CT and MRI imaging features of coronary arterial stents and bypass grafts

What are the CT and MRI imaging features of coronary arterial stents and bypass grafts?

Coronary arterial stents can be easily visualized on CT images as high-attenuation metallic mesh foci with the presence of stent struts. Different reconstruction algorithms (e.g., sharp kernels) can be used to improve the visualization of coronary stents. In the future, with improvements in spatial resolution and image noise reduction, the evaluation of in-stent restenosis will be more feasible. A sensitivity of 85% to 95% and specificity of 86% to 95% are achievable for detection of in-stent stenosis by CT compared to catheter angiography by using a sharper reconstruction kernel. The factors that affect the visualization of in-stent restenosis include motion artifacts, blooming artifacts, stent diameter, stent composition (less dense metals such as stainless steel provide better images than stents with denser metals such as tantalum), and the presence of coronary calcifications.

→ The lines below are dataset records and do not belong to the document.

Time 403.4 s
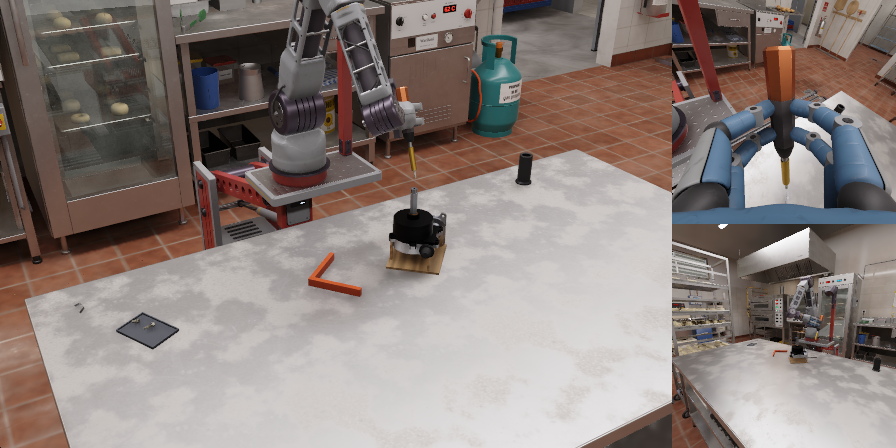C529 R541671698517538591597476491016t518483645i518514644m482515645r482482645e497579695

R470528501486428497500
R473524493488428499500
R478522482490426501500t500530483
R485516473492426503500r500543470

CT has been utilized to evaluate the patency of bypass grafts since the development of electron beam computed tomography (EBCT) in the 1980s. However, with the development of multidetector computed tomography (MDCT), coronary CTA can be utilized to evaluate the patency of bypass grafts more efficiently due to its superior spatial resolution. Specifically, anastomotic patency can now be better assessed compared to EBCT given better image quality and improved visualization software with curved planar reformats and 3D reconstructions.

Saphenous venous grafts can be effectively evaluated by CT, including jump grafts that have a side-to-side anastomosis (i.e., a diagonal branch) first and then continue to an anastomosis with a second vessel more distally (i.e., an obtuse marginal branch). Evaluation of arterial bypass grafts such as internal mammary graft and radial artery graft may be limited by the presence of multiple surgical clips associated with these grafts, which may produce extensive artifacts. However, the overall patency can usually be adequately assessed. Bypass graft stenosis, occlusion, and aneurysm formation can be identified by CTA.

Coronary MRA has been studied to evaluate the patency of coronary bypass grafts and may be an alternative modality for assessing bypass graft patency when coronary CTA is contraindicated. The evaluation of coronary artery stent patency by MRA is not yet clinically feasible given artifacts caused by the metal in stents.